Чем может быть Лотта для больного – это я чувствую на своем собственном злосчастном сердце, а ему хуже приходится, нежели любому страдальцу, изнывающему на одре болезни. Она пробудет несколько дней в городе у одной почтенной женщины, которая, по мнению врачей, безнадежна и в последние минуты хочет видеть подле себя Лотту. На прошлой неделе мы ездили с Лоттой навестить пастора в Ш., местечке, лежащем в стороне, в горах. Туда час пути, и добрались мы около четырех часов. Лотта взяла с собой младшую сестру. Когда мы вошли во двор пастората, осененный двумя высокими ореховыми деревьями, славный старик сидел на скамейке у входа и, едва завидев Лотту, явно оживился, позабыл свою суковатую палку и поднялся навстречу гостье. Она подбежала к нему, усадила его на место, села сама рядом, передала низкий поклон от отца, приласкала противного, чумазого меньшого сынишку пастора, усладу его старости. Посмотрел бы ты, как она занимала старика, как старалась говорить погромче, потому что он туг на ухо, как рассказывала о молодых и крепких людях, умерших невзначай, и о пользе Карлсбада, как одобряла его решение побывать там будущим летом, как уверяла, что он на вид много здоровее, много бодрее, чем в последний раз, когда она видела его. Я тем временем успел отрекомендоваться пасторше. Старик совсем повеселел, и так как я не преминул восхититься красотой ореховых деревьев, дающих такую приятную тень, он, хоть и не без труда, принялся рассказывать их историю. «Кем посажено старое, мы толком не знаем, – сказал он. – Кто говорит – одним, кто – другим священником, а вон тому молодому дереву, что позади, ровно столько лет, сколько моей жене, в октябре стукнет пятьдесят. Отец ее посадил деревцо утром, а в тот же день под вечер она родилась. Он был моим предшественником в должности, и до чего ему было любо дерево, даже не выразишь словами, да и мне, конечно, не меньше. Жена моя сидела под ним на бревне и вязала, когда я двадцать семь лет тому назад бедным студентом впервые вошел сюда во двор». Лотта осведомилась о его дочери: оказалось, она пошла на луг к батракам с господином Шмидтом, старик же продолжал вспоминать, как полюбил его старый священник, а за ним и дочь и как он стал сперва его викарием, а потом преемником.

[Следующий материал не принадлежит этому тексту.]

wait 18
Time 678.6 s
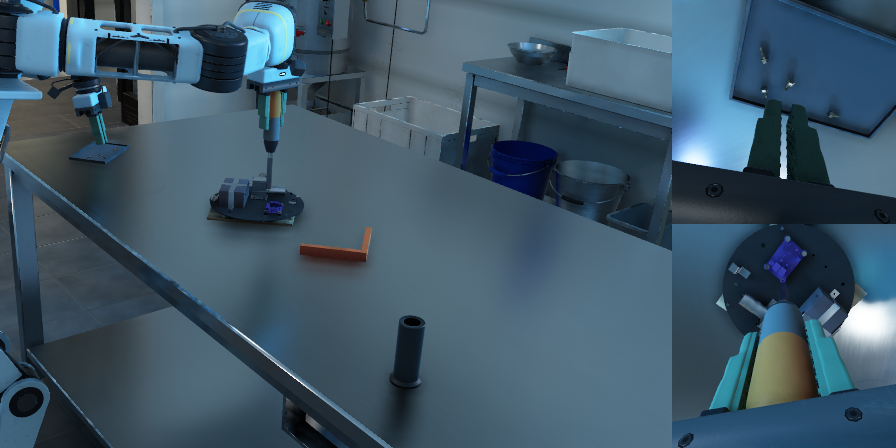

Рассказ близился к концу когда из сада появилась пасторская дочка вместе с вышеназванным господином Шмидтом. Она с искренним радушием приветствовала Лотту, и, должен признаться, мне она понравилась. С такой живой и статной брюнеткой неплохо скоротать время в деревне. Ее поклонник (ибо роль господина Шмидта сразу же определилась), благовоспитанный, но неразговорчивый человек, все время помалкивал, как Лотта ни пыталась вовлечь его в беседу. Особенно было мне неприятно, что, судя по выражению лица, необщительность его объяснялась скорее упрямством и дурным характером, нежели ограниченностью ума. В дальнейшем это, к сожалению, вполне подтвердилось. Когда Фредерика во время прогулки пошла рядом с Лоттой, а следовательно, и со мной, лицо ее воздыхателя, и без того смуглое, столь явно потемнело, что Лотта как раз вовремя дернула меня за рукав и дала понять, что я чересчур любезен с Фредерикой. А мне всегда до крайности обидно, если люди докучают друг другу, тем более если молодежь во цвете лет вместо того, чтобы быть восприимчивой ко всяческим радостям, из-за пустяков портит друг другу недолгие светлые дни и слишком поздно понимает, что растраченного не возместишь. Это мучило меня, и, когда мы в сумерках вернулись на пасторский двор и, усевшись за стол пить молоко, завели разговор о горестях и радостях жизни, я воспользовался предлогом и произнес горячую речь против дурного расположения духа.

«Люди часто жалуются, что счастливых дней выпадает мало, а тяжелых много, – так начал я, – но, по-моему, это неверно. Если бы мы с открытым сердцем шли навстречу тому хорошему, что уготовано нам богом на каждый день, у нас хватило бы сил снести и беду, когда она приключится».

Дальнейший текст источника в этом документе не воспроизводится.